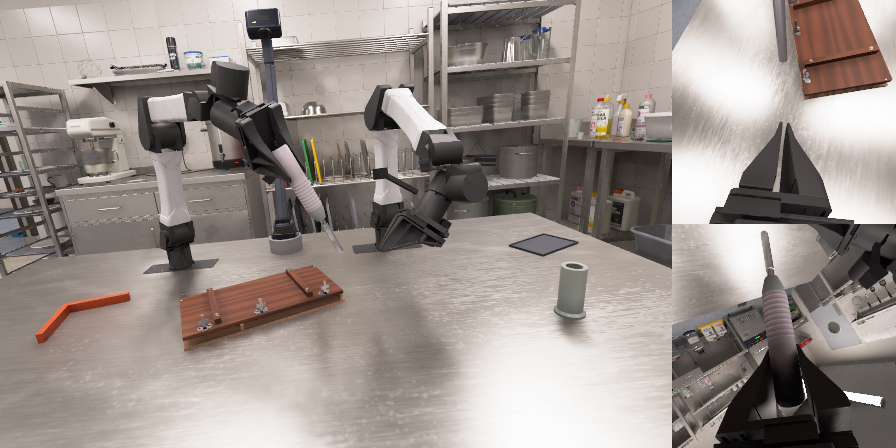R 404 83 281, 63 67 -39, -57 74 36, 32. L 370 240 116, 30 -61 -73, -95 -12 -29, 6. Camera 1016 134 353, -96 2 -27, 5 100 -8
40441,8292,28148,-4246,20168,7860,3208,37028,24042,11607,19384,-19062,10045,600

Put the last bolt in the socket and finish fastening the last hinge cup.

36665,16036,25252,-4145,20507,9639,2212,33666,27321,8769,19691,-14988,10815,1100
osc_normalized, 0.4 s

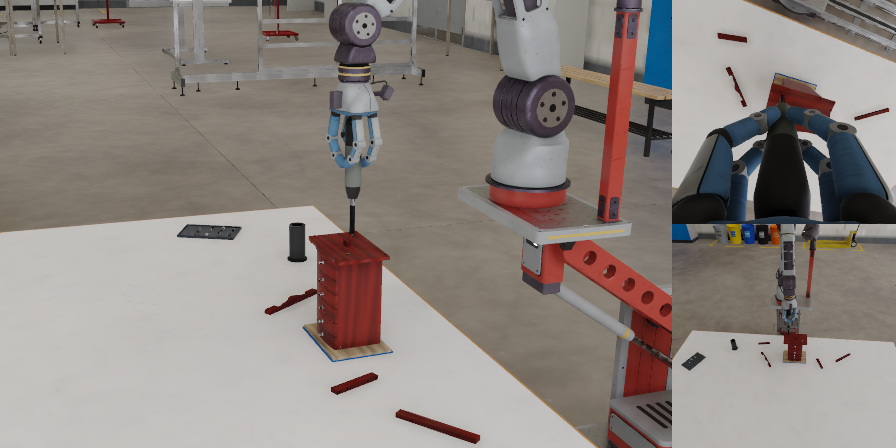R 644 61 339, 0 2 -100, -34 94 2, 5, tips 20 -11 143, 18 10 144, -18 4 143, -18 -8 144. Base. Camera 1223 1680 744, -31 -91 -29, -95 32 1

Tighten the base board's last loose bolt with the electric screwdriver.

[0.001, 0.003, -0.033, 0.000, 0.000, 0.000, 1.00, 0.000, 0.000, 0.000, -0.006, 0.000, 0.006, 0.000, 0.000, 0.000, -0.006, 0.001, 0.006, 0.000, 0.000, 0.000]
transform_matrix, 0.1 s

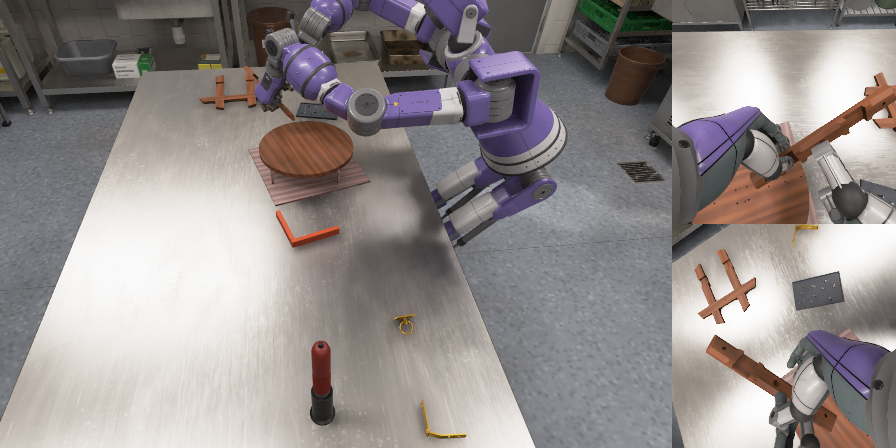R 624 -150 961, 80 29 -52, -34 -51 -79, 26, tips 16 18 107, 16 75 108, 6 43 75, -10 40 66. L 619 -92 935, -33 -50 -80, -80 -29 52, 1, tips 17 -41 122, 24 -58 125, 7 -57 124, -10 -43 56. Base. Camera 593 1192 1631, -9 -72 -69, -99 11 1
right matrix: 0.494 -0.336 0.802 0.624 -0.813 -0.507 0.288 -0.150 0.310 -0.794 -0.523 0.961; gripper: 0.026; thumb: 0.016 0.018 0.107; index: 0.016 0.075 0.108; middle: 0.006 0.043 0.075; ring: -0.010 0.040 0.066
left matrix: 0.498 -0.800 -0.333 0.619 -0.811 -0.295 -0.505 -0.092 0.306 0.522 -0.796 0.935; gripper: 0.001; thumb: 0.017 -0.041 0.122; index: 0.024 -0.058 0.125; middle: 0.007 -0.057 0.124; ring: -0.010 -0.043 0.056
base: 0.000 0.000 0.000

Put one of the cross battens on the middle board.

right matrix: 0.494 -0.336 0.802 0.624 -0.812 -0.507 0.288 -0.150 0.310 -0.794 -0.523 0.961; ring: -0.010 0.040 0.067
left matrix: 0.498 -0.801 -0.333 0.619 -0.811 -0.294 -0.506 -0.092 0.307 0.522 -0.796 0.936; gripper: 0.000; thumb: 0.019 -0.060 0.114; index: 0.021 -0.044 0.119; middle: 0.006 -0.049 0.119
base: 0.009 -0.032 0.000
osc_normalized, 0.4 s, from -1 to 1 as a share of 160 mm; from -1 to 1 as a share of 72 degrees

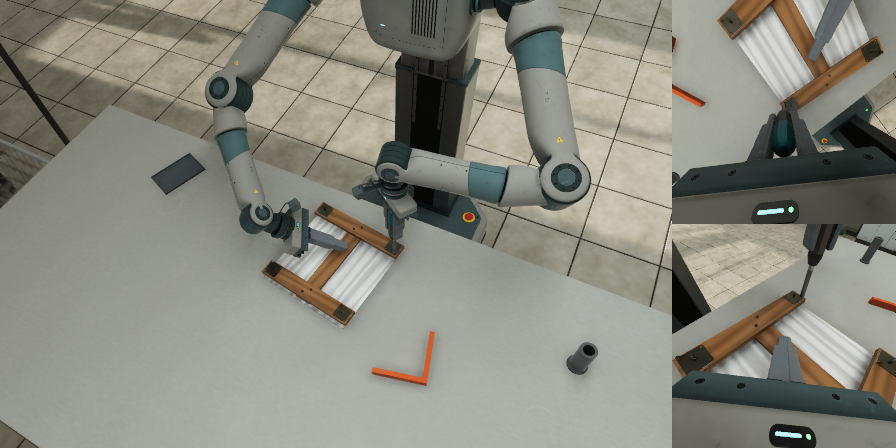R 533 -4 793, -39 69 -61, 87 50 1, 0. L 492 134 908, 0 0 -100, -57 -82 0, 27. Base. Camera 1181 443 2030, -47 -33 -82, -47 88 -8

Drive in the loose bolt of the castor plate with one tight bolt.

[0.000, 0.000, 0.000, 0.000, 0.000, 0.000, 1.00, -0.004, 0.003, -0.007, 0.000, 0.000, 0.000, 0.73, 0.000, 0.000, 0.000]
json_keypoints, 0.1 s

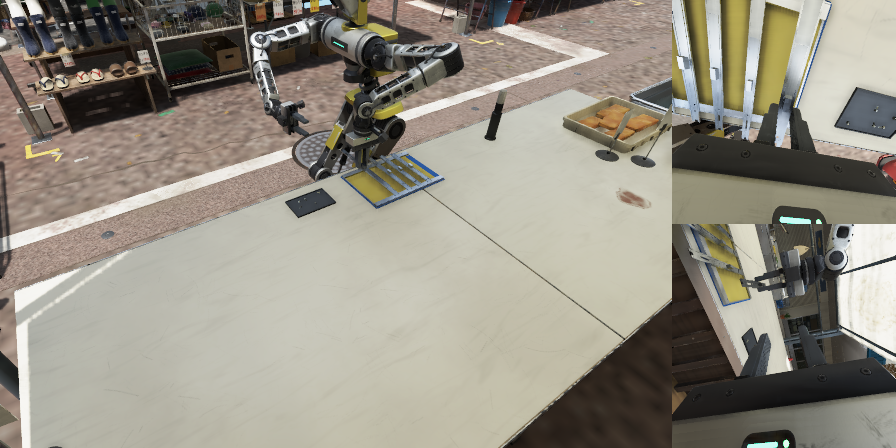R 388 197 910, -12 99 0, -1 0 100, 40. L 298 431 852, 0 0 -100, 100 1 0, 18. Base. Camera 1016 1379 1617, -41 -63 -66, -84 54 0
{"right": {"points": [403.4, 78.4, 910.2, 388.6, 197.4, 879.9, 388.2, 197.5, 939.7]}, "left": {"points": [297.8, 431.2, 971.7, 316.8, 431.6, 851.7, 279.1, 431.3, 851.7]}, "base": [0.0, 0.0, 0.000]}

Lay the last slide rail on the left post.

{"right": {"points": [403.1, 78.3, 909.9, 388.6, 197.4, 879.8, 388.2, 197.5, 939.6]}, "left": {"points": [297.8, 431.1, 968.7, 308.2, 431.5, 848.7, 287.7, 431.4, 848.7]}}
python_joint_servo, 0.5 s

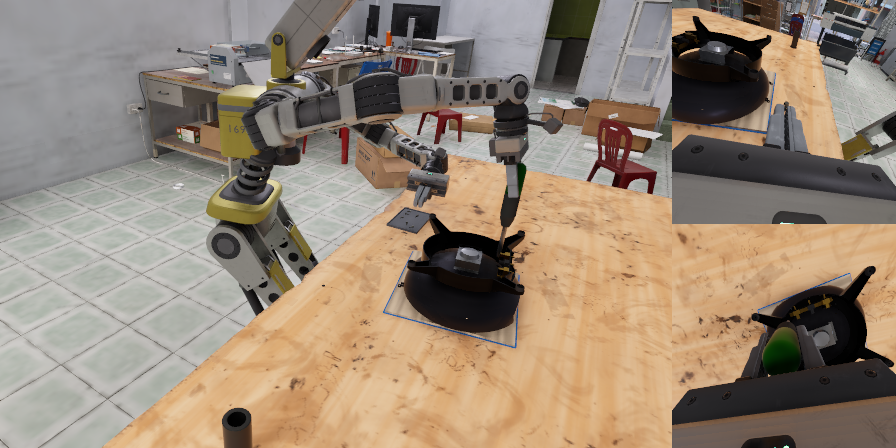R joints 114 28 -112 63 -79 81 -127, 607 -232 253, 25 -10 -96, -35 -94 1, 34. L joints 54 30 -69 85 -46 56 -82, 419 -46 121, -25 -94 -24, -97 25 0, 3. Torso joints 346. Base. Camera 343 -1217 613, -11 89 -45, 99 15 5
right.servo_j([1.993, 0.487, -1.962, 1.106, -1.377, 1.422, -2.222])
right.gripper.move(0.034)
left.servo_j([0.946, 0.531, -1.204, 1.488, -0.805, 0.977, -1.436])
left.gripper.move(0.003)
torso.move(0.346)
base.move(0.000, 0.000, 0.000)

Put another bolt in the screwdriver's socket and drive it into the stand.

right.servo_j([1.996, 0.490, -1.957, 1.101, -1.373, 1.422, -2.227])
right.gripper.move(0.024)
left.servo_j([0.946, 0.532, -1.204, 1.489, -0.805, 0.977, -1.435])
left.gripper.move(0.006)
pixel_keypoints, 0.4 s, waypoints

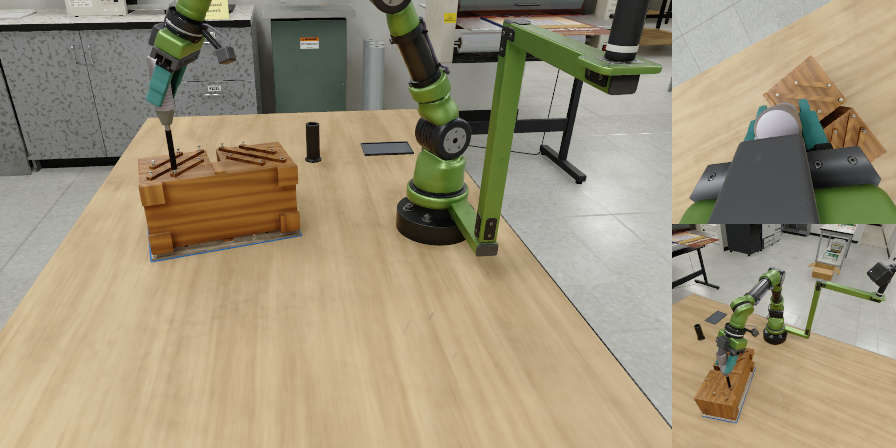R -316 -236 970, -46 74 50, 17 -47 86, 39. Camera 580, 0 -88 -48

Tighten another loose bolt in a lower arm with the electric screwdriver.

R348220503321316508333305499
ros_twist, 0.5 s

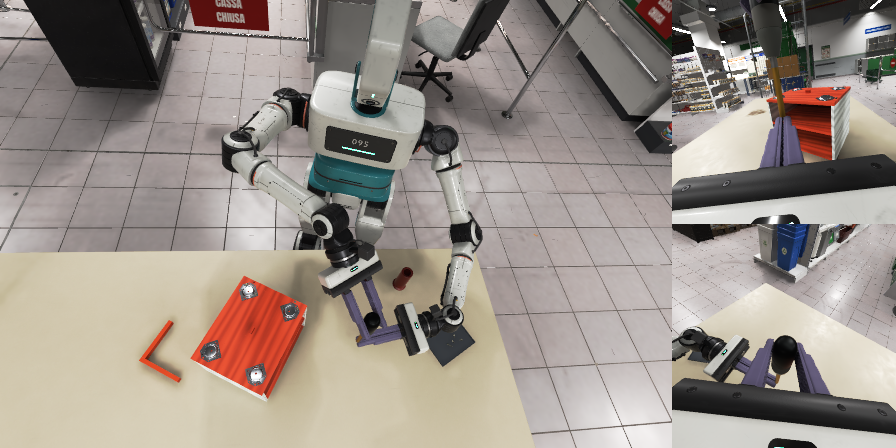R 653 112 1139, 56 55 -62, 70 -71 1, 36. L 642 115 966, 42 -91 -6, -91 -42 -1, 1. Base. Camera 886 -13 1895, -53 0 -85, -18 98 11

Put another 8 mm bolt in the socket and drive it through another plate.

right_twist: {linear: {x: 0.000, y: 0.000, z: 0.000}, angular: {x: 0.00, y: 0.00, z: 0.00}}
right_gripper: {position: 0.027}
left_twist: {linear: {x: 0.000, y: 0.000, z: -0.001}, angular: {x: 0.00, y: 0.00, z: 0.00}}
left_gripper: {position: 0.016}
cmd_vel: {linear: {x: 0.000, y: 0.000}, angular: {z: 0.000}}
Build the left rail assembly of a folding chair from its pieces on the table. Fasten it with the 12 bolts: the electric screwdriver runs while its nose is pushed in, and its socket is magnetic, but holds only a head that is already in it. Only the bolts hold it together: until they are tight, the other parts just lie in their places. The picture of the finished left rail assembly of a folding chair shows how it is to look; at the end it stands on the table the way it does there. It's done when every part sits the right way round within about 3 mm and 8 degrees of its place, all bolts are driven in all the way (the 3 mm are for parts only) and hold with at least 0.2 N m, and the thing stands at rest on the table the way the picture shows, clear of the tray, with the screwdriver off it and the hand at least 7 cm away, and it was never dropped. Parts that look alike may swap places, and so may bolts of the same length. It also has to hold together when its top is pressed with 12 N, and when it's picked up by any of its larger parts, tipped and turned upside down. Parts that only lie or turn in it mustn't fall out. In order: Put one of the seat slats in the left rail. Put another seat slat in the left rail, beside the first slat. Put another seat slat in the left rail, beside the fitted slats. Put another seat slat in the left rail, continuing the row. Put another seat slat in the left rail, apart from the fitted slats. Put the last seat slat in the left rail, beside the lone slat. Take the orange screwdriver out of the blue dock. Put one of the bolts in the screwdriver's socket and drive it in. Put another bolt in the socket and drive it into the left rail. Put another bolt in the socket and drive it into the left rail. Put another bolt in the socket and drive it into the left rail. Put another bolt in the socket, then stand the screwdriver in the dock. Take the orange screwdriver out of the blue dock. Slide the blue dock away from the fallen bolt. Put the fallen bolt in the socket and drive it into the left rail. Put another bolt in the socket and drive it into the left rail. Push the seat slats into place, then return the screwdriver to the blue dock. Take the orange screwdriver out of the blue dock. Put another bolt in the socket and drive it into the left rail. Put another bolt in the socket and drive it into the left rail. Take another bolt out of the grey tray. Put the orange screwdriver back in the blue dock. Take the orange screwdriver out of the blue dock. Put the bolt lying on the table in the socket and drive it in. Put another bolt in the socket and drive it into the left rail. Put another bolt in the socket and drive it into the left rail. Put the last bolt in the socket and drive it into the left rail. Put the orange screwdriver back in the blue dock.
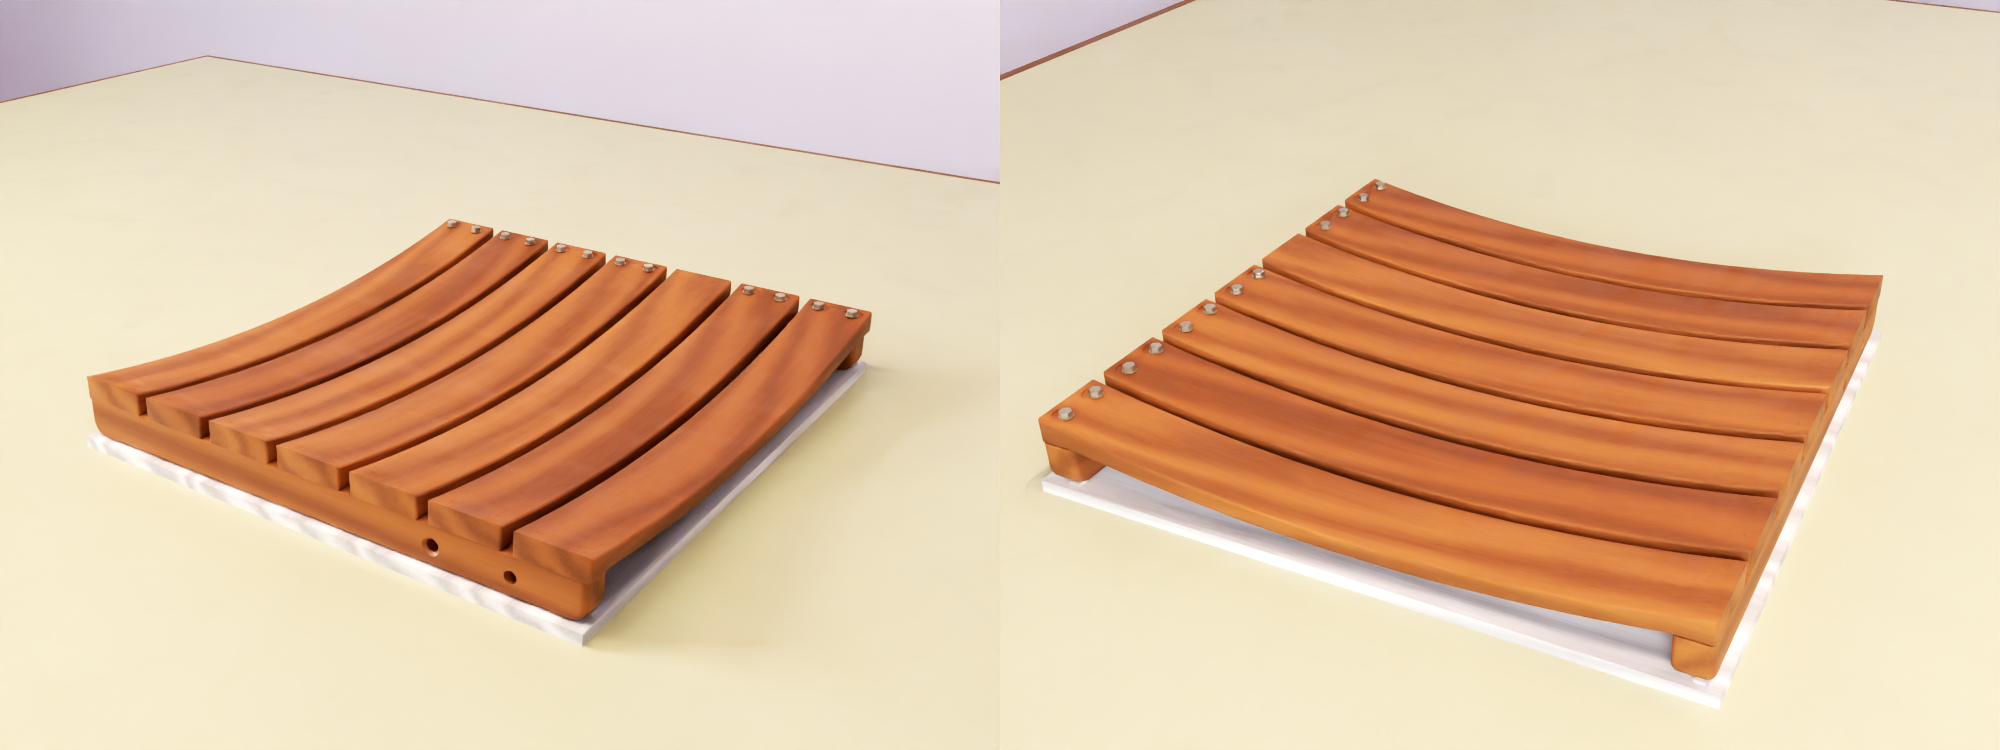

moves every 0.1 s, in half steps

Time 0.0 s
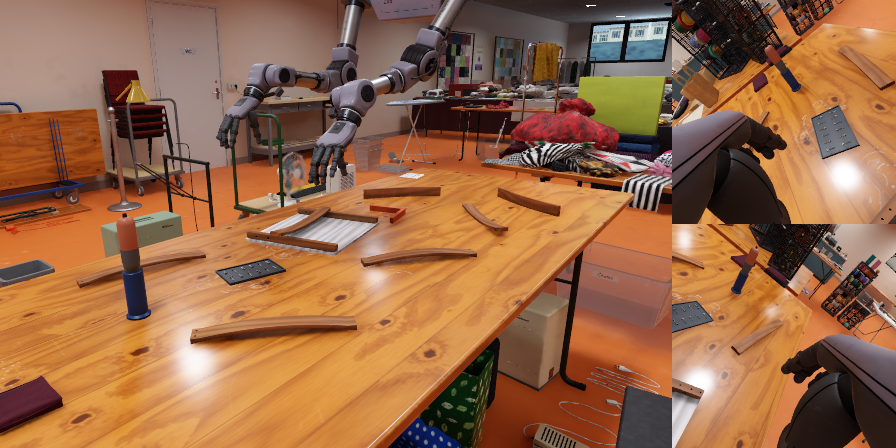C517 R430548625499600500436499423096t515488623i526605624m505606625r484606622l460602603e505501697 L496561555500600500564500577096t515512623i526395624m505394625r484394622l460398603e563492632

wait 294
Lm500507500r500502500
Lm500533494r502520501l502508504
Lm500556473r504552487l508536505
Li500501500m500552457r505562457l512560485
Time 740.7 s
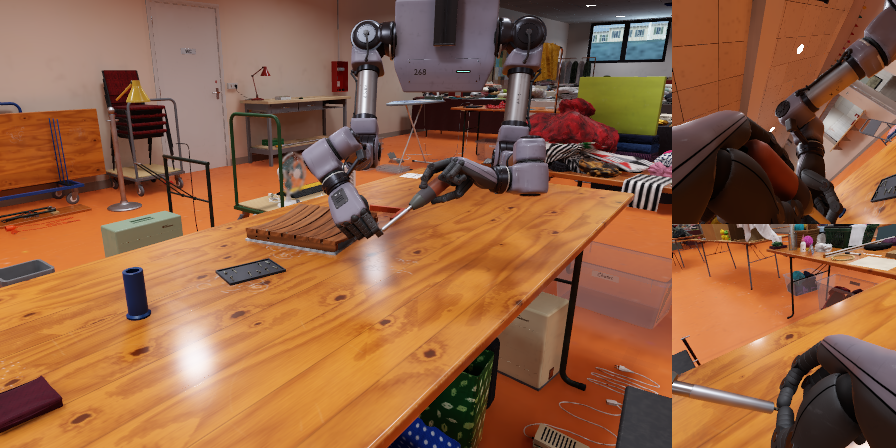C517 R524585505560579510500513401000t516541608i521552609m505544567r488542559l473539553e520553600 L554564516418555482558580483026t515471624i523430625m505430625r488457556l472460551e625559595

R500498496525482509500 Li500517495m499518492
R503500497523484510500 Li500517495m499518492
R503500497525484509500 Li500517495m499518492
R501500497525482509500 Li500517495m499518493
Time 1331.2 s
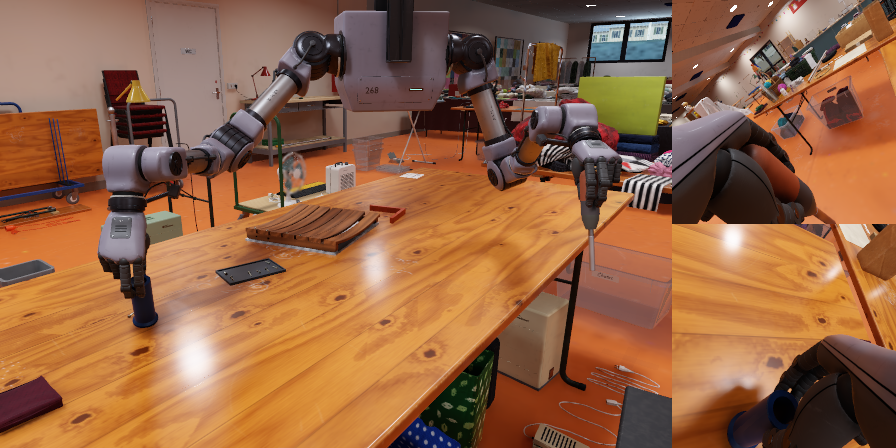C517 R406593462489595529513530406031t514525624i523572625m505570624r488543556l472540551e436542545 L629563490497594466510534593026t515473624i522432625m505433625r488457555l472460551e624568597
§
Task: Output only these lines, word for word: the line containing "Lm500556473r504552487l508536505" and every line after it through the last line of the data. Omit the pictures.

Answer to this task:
Lm500556473r504552487l508536505
Li500501500m500552457r505562457l512560485
Time 740.7 s
C517 R524585505560579510500513401000t516541608i521552609m505544567r488542559l473539553e520553600 L554564516418555482558580483026t515471624i523430625m505430625r488457556l472460551e625559595

R500498496525482509500 Li500517495m499518492
R503500497523484510500 Li500517495m499518492
R503500497525484509500 Li500517495m499518492
R501500497525482509500 Li500517495m499518493
Time 1331.2 s
C517 R406593462489595529513530406031t514525624i523572625m505570624r488543556l472540551e436542545 L629563490497594466510534593026t515473624i522432625m505433625r488457555l472460551e624568597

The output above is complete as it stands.